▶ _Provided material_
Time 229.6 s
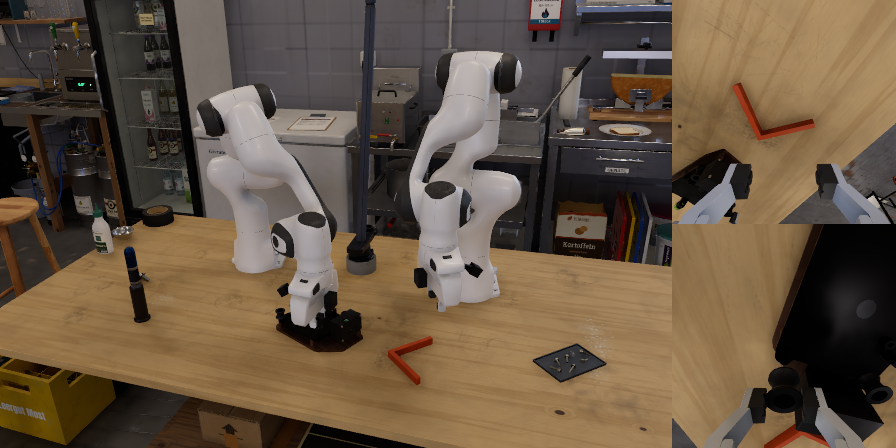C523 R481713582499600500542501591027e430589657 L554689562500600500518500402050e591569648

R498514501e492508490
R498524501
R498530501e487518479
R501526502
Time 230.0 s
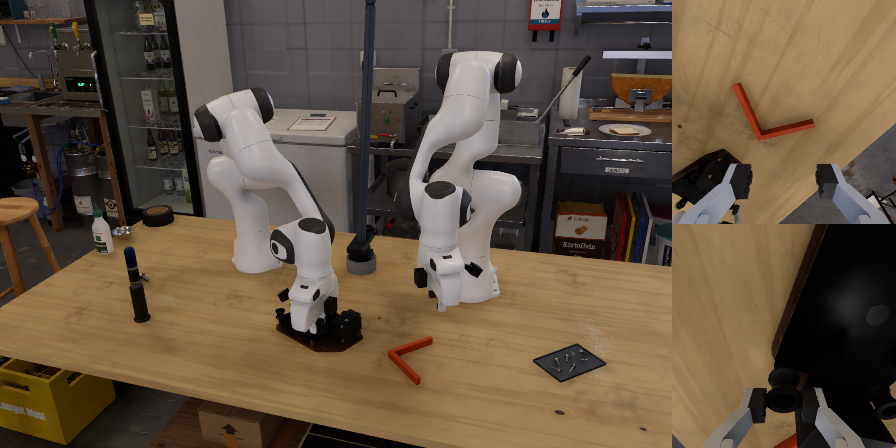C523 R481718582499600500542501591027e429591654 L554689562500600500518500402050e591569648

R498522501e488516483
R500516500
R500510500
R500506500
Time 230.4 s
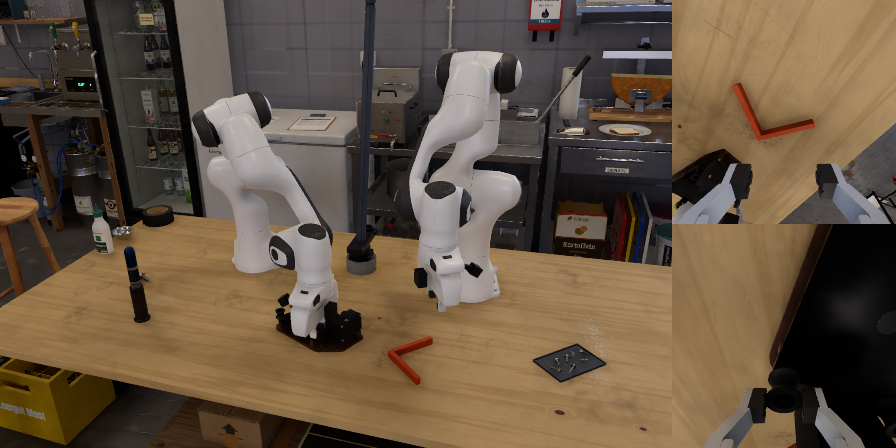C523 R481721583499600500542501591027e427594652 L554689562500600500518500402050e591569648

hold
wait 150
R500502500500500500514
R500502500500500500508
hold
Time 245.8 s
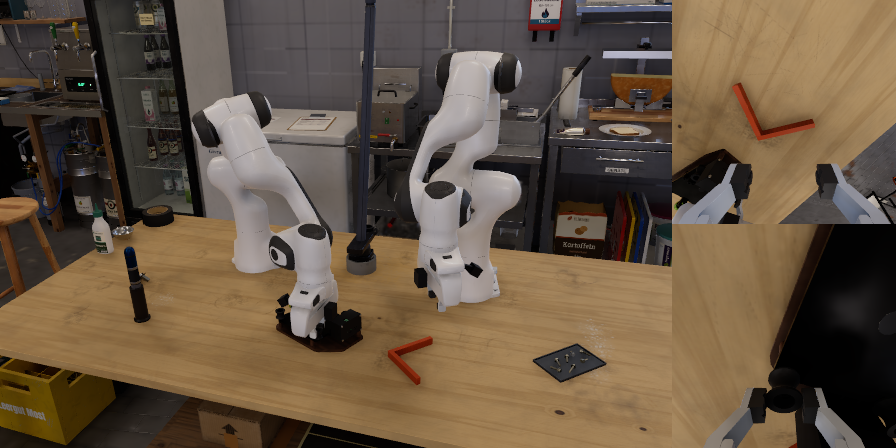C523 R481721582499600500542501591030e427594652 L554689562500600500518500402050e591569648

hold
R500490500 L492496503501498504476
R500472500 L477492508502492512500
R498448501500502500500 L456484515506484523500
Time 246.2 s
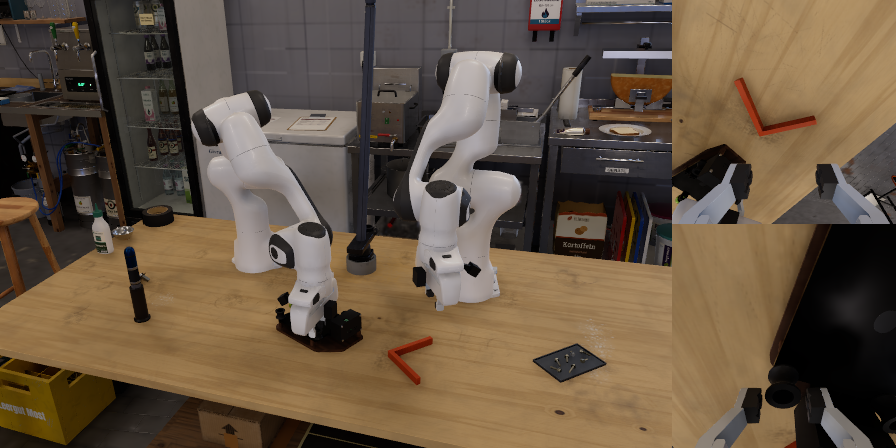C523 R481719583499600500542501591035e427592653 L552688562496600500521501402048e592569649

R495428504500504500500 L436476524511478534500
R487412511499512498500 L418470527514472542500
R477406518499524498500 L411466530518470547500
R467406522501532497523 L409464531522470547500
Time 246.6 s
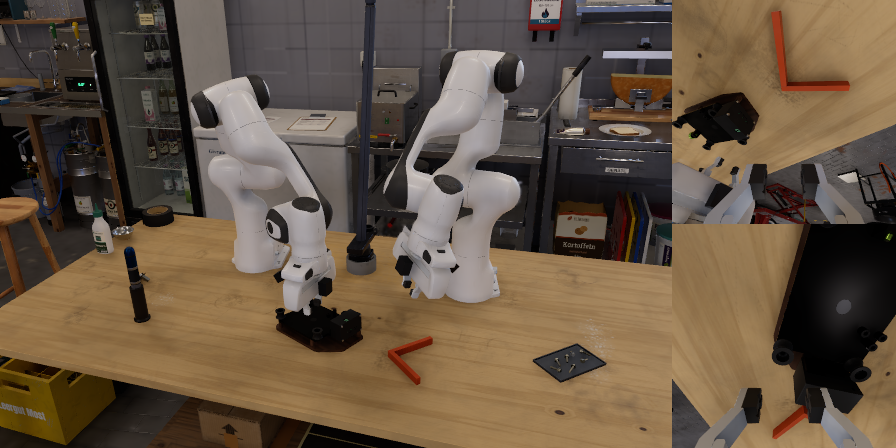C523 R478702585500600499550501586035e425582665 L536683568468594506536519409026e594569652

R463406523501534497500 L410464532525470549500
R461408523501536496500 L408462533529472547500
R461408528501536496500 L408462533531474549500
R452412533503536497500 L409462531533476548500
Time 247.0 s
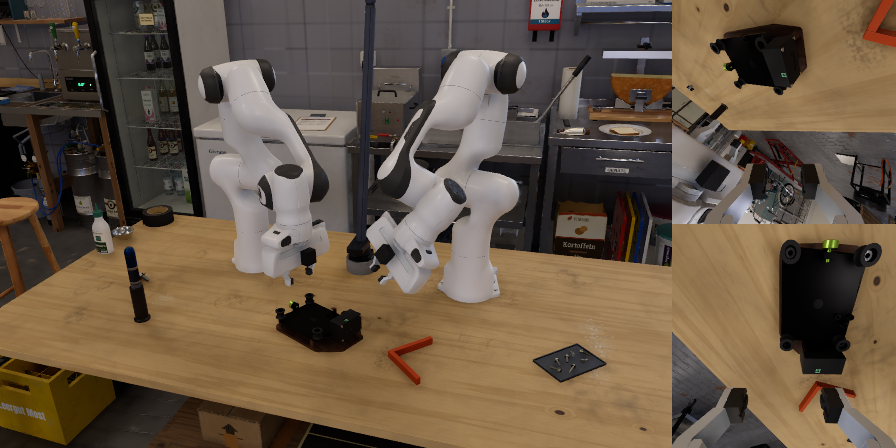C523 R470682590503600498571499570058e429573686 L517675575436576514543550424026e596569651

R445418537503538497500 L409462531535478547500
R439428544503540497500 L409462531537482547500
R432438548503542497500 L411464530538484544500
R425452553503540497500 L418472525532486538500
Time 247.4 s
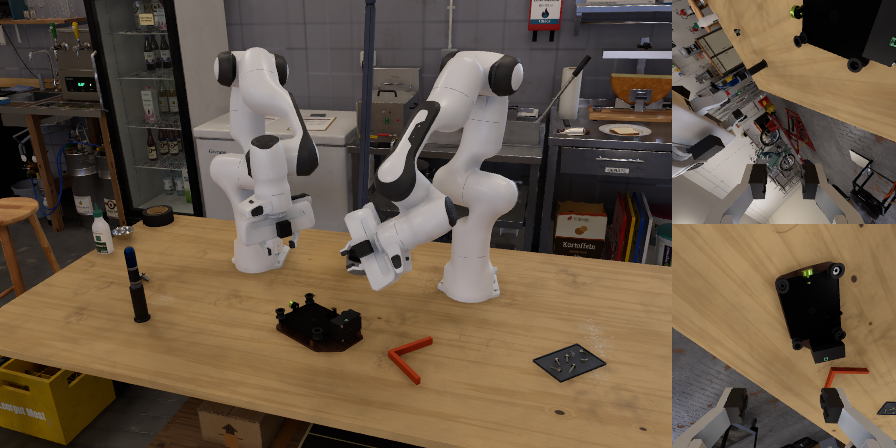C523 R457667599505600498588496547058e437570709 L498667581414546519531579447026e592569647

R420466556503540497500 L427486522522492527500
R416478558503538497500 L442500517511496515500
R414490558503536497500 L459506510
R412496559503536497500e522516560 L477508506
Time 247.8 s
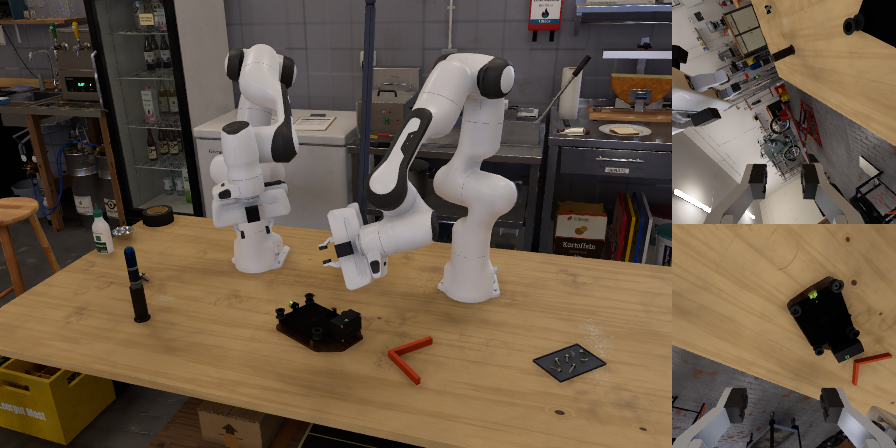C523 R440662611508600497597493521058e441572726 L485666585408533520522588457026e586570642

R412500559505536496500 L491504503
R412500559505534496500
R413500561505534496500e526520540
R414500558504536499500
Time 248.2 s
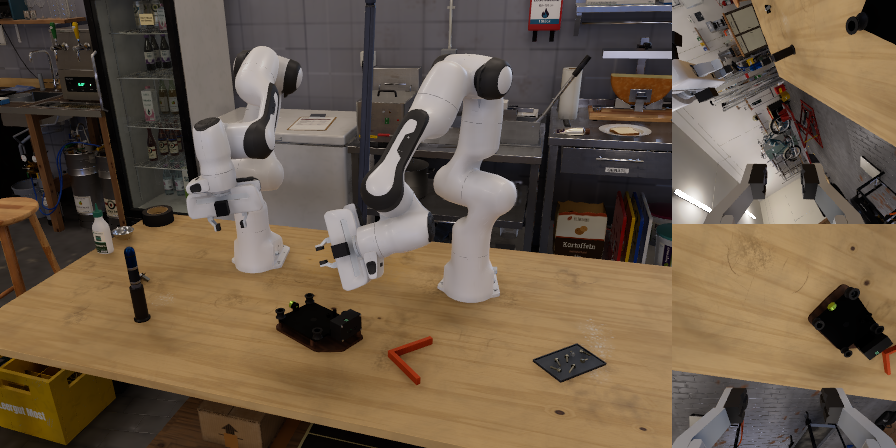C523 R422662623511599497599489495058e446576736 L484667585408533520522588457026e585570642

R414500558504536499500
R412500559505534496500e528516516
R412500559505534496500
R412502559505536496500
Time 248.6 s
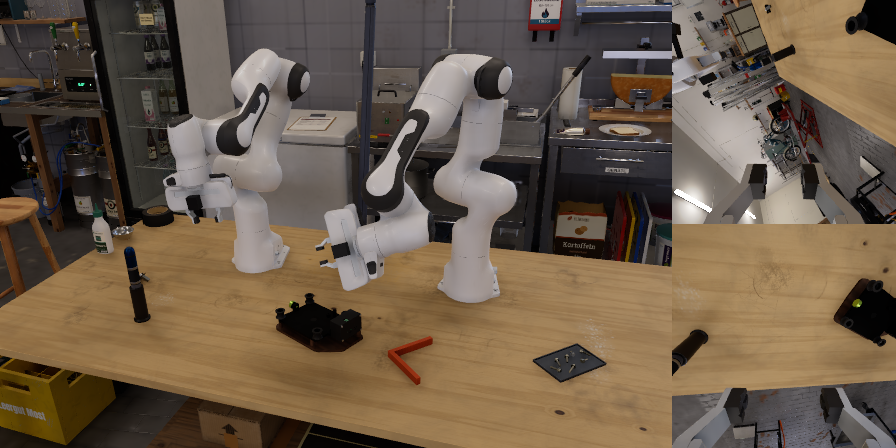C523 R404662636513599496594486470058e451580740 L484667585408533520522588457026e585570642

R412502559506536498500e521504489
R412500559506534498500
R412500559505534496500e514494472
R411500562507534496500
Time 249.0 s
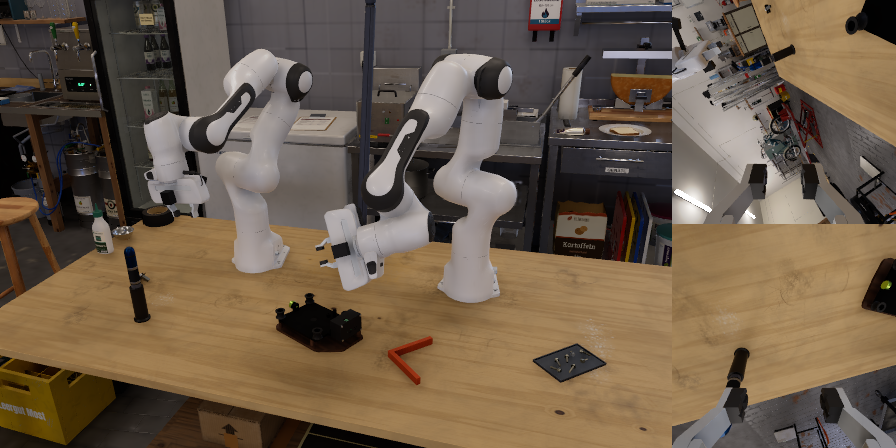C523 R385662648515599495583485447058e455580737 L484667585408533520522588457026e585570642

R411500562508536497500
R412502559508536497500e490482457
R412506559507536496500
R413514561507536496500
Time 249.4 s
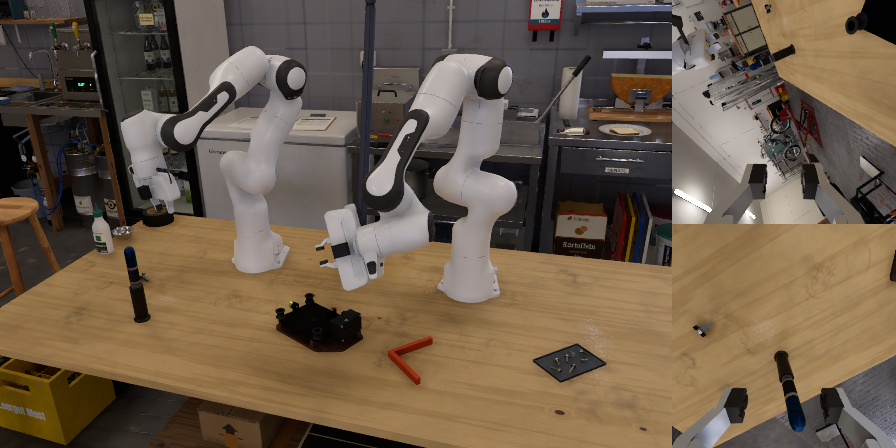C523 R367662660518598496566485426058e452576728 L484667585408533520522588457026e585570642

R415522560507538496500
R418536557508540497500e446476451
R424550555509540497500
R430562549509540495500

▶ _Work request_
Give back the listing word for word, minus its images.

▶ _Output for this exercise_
Time 229.6 s
C523 R481713582499600500542501591027e430589657 L554689562500600500518500402050e591569648

R498514501e492508490
R498524501
R498530501e487518479
R501526502
Time 230.0 s
C523 R481718582499600500542501591027e429591654 L554689562500600500518500402050e591569648

R498522501e488516483
R500516500
R500510500
R500506500
Time 230.4 s
C523 R481721583499600500542501591027e427594652 L554689562500600500518500402050e591569648

hold
wait 150
R500502500500500500514
R500502500500500500508
hold
Time 245.8 s
C523 R481721582499600500542501591030e427594652 L554689562500600500518500402050e591569648

hold
R500490500 L492496503501498504476
R500472500 L477492508502492512500
R498448501500502500500 L456484515506484523500
Time 246.2 s
C523 R481719583499600500542501591035e427592653 L552688562496600500521501402048e592569649

R495428504500504500500 L436476524511478534500
R487412511499512498500 L418470527514472542500
R477406518499524498500 L411466530518470547500
R467406522501532497523 L409464531522470547500
Time 246.6 s
C523 R478702585500600499550501586035e425582665 L536683568468594506536519409026e594569652

R463406523501534497500 L410464532525470549500
R461408523501536496500 L408462533529472547500
R461408528501536496500 L408462533531474549500
R452412533503536497500 L409462531533476548500
Time 247.0 s
C523 R470682590503600498571499570058e429573686 L517675575436576514543550424026e596569651

R445418537503538497500 L409462531535478547500
R439428544503540497500 L409462531537482547500
R432438548503542497500 L411464530538484544500
R425452553503540497500 L418472525532486538500
Time 247.4 s
C523 R457667599505600498588496547058e437570709 L498667581414546519531579447026e592569647

R420466556503540497500 L427486522522492527500
R416478558503538497500 L442500517511496515500
R414490558503536497500 L459506510
R412496559503536497500e522516560 L477508506
Time 247.8 s
C523 R440662611508600497597493521058e441572726 L485666585408533520522588457026e586570642

R412500559505536496500 L491504503
R412500559505534496500
R413500561505534496500e526520540
R414500558504536499500
Time 248.2 s
C523 R422662623511599497599489495058e446576736 L484667585408533520522588457026e585570642

R414500558504536499500
R412500559505534496500e528516516
R412500559505534496500
R412502559505536496500
Time 248.6 s
C523 R404662636513599496594486470058e451580740 L484667585408533520522588457026e585570642

R412502559506536498500e521504489
R412500559506534498500
R412500559505534496500e514494472
R411500562507534496500
Time 249.0 s
C523 R385662648515599495583485447058e455580737 L484667585408533520522588457026e585570642

R411500562508536497500
R412502559508536497500e490482457
R412506559507536496500
R413514561507536496500
Time 249.4 s
C523 R367662660518598496566485426058e452576728 L484667585408533520522588457026e585570642

R415522560507538496500
R418536557508540497500e446476451
R424550555509540497500
R430562549509540495500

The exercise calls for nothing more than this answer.